Askeri seçeneğin, Türkiye’nin uluslararası politikaları açısından olumsuz sonuçlar doğuracağı muhakkaktır. Haklı sebeplerle bile olsa tampon bölge olarak kurulması planlanan yerin Orta Doğu bataklığındaki Suriye olması ve bunu yapacak ülkenin de Türkiye olması,  olumsuz sonuçların doğması için yeterlidir. İngiltere’nin Daily Telegraph gazetesinin daha şimdiden “Türkiye IŞİD ve Kürtleri durdurmak için Suriye işgaline hazırlanıyor” manşeti buna en güzel örnektir.

“Sözlük anlamıyla “Tampon Bölge” (Buffer Zone), düşman birlikleri, grupları ya da milletleri birbirinden ayırmak için oluşturulmuş ara bölgeye denmektedir. Tampon bölgeler, genellikle askerden arındırılmış bölgelerdir ve tarafsızdırlar. Tampon bölgeler, karşıt gruplar arasında şiddet eylemlerini engellemek, göç akınını önlemek suretiyle emniyet ve asayişi tesis etmek, terörist saldırıların ve sızmaların önüne geçmek, doğal çevreyi korumak, yerleşim birimlerini sınai kazalardan ve felaketlerden korumak gibi çeşitli amaçlarla oluşturulabilir. Ancak bu yöntemi kullanmanın hukuki şartları ve yolları üzerinde genel bir düzenleme olmadığı gibi, yerleşik bir teamül de bulunmamakta.”*

Türkiye, Suriye’nin kuzeyinde oluşturmak istediği tampon bölgeyi kendi güvenliği için oluşturacak ama iç politikadaki yansımaları çok farklı olabilecektir. Türkiye’yi IŞİD terör örgütüne yardım etmekle suçlayan içimizdeki İrlandalılar, Brütüsler bu kez yapılan ya da yapılacak olan operasyonun PYD’ye yönelik olduğu yaygarası ile halkı sokaklara çıkaracak ve bir kez daha 6-8 Ekim olaylarına benzer olayların meydana gelmesine sebebiyet vereceklerdir.

ABD -Orta Doğu’daki çıkarları için Türkiye’ye ihtiyacı olması nedeniyle- Türkiye’nin Suriye’nin kuzeyine yönelik muhtemel bir askeri operasyonuna karşı çıkmayacaktır.

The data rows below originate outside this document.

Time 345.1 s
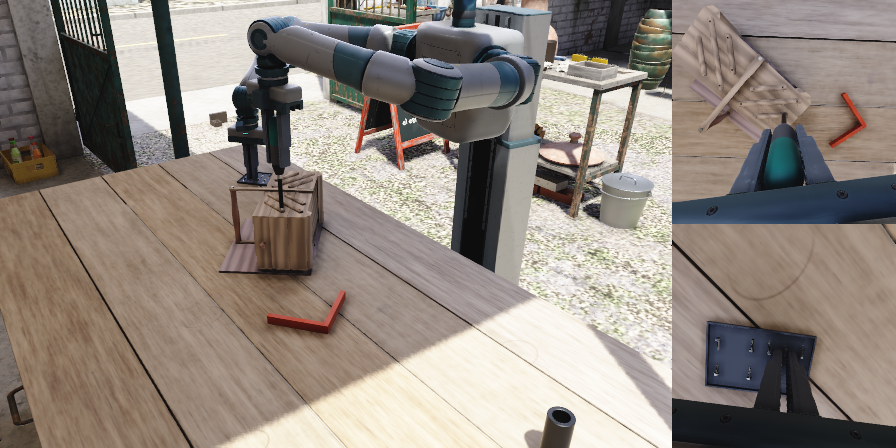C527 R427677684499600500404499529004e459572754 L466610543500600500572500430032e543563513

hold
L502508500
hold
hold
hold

Oysa aynı ABD, PKK ile mücadelesinin etkin olduğu yıllarda Türkiye’nin Irak’ın kuzeyinde bir tampon bölge oluşturma isteğine onay vermemişti.

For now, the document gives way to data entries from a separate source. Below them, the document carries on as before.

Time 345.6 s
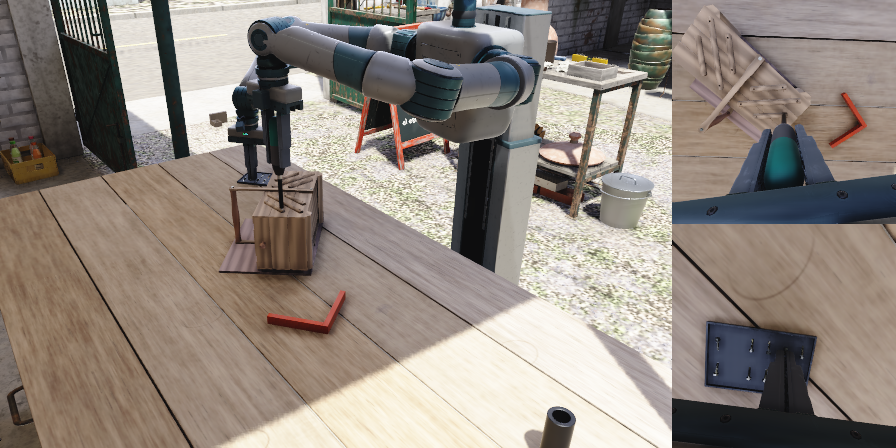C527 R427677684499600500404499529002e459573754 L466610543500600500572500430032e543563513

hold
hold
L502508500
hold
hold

Suriye muhalefetine (ÖSO) yardım konusunda bahane üstüne bahane üreten ABD, değişen şartlara göre PYD’yi ve IŞİD’i kendi çıkarları doğrultusunda kullanmaktadır. IŞİD ile mücadele adı altında PKK’nın Suriye yapılanması PYD’yi silahlandıran ABD, Esed güçleriyle çatışan IŞİD militanlarına ise göz yummaktadır.

Peki, Suriye bir tuzak mı? Bence evet. Türkiye bu noktada çok daha dikkatli davranmak zorundadır.  Suriye’ye girecek olan Türkiye askerini, Esed ajanları, IŞİD ve PYD militanlarıyla diğer yerel güçler karşılayacaktır. Yıllardır Irak ve Suriye sınır hatlarının güvenliğini sağlayamamış olmamız,  oluşturulması düşünülen tampon bölgenin nasıl ve ne şekilde korunacağı sorularını da akıllara getiriyor.

Murat Karayılan’ın, “Açıkça söyleyelim. Eğer onlar Rojava’ya müdahale ederlerse biz de onlara müdahale ederiz. O zaman Türkiye’nin tümü bir savaş sahasına dönüşür” tehdidi de göz önünde bulundurulursa; Türkiye’nin Suriye’ye müdahalesi demek, PKK ile var olan cepheyi daha da genişletmesi demektir. Askıya alınmış olmasına rağmen, “Çözüm Süreci”nin tamamen sona ermesi demektir. Türkiye’nin Orta Doğu’daki bataklığa bulaşması demektir. Türkiye’nin Suriye’deki ateş çemberine müdahil olması demektir.

Türkiye, son dönemlerde Irak Kürtleriyle gerçekleştirdiği ekonomik ve ticari entegrasyonu Suriye Kürtleriyle de gerçekleştirmelidir. Konjonktürel şartlar, Türkiye’nin komşuları olan Kürtlerle her alanda entegrasyonunu zorunlu kılmaktadır.

Sözün özü: ABD hâlâ Türkiye’nin onay vermediği 1 Mart tezkeresinin faturasını kesiyor.